Superar la muerte de una mascota
Una mascota se convierte en un compañero de juegos, en un miembro más de la familia y se le llega a querer igual que a una persona. Los perros y los gatos pueden llegar a vivir una media de 12 años y esto hace que tengamos un vínculo emocional fuerte con el animal y que nos acostumbremos a su presencia, a sus mimos, a sus recibimientos al llegar a casa, a ir a pasear con él…
Por eso, cuando muere una mascota, toda la familia sufre como si hubieran perdido a uno de sus familiares. Los que más sufren con esa pérdida son los niños y los adultos que estaban al cargo del animal, los cuales pierden a un verdadero compañero.
Muerte de una mascota
Hay personas que caen en una depresión y que no ni se les pasa por la cabeza tener a otro perro o gato para reemplazar al que ya no está.
Según estudios de unos psicólogos estadounidenses, el dolor por la muerte de una mascota puede durar entre 6 meses y años.
Consejos para aliviar el dolor
► Reconocer y expresar el dolor.
► Hacer saber a la familia y a los amigos sobre el dolor y pedir ayuda para superarlo.
► Adquirir otra mascota (no para sustituir a la anterior) sino para tener otro animal al cual darle amor.

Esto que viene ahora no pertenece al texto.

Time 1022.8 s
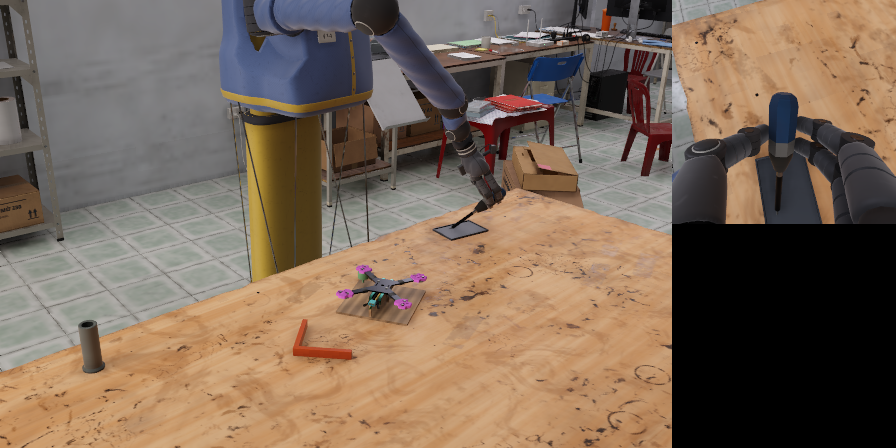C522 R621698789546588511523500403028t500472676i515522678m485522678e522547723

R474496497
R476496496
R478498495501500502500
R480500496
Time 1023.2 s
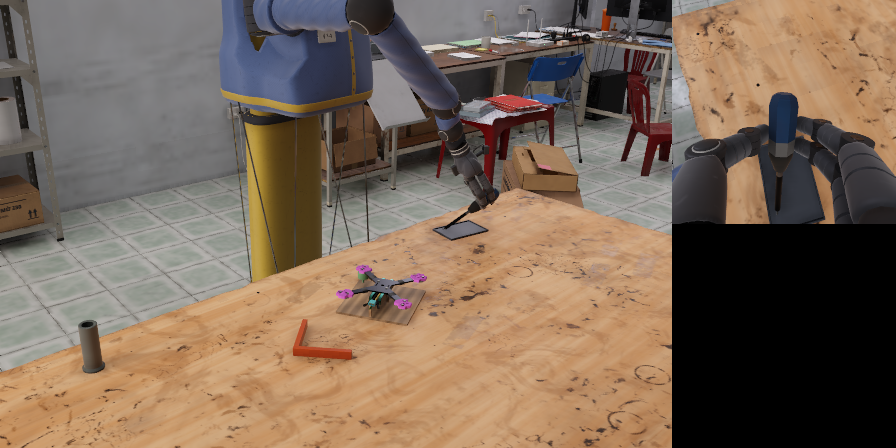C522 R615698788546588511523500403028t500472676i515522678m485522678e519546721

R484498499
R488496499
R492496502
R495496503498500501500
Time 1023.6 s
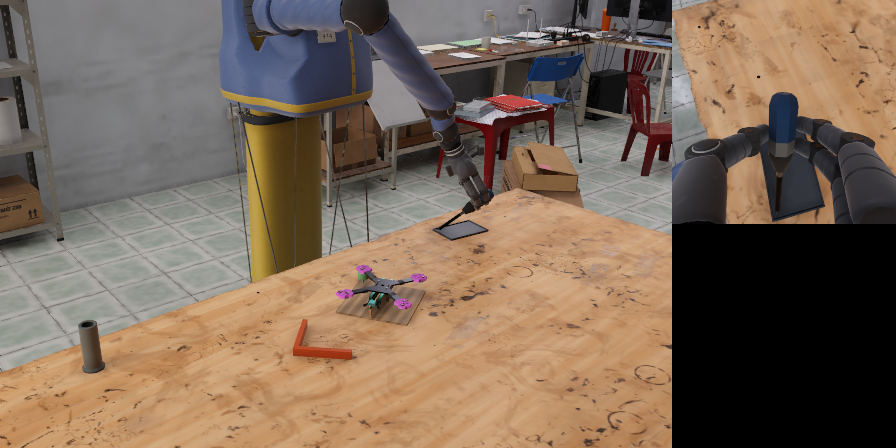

► Evitar idealizar al animal y darle el lugar que le corresponde, el de mascota, y no el de familiar.
► A veces escribir lo que se siente en un diario personal es una buena forma de sacar a fuera todo el dolor.

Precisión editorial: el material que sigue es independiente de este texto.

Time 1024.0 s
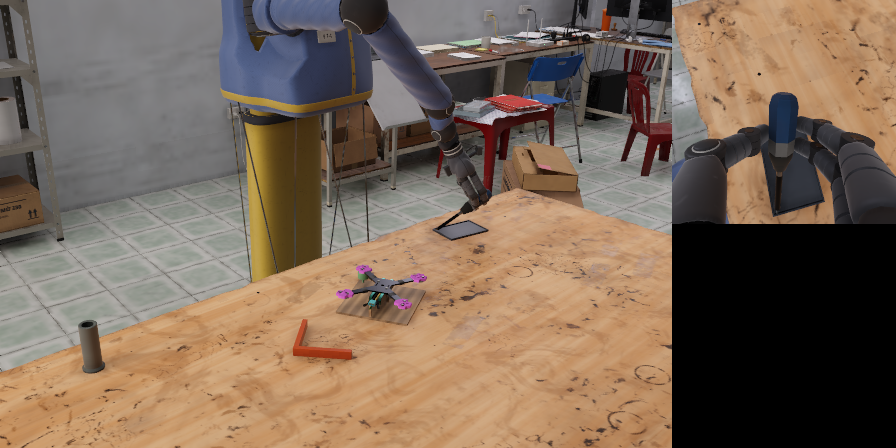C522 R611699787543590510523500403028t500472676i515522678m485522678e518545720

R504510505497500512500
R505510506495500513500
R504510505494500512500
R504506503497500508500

► Colaborar con protectoras de animales
► Enterrarlo en un lugar al que podamos ir a menudo para recordarle y llevarle flores.
Es muy importante hablar y discutir tranquilamente cuando será el mejor momento para tener otra mascota, hablar sobre si será mejor cambiar de raza o de sexo (masculino-femenino) o si queremos seguir con el mismo estilo de mascota.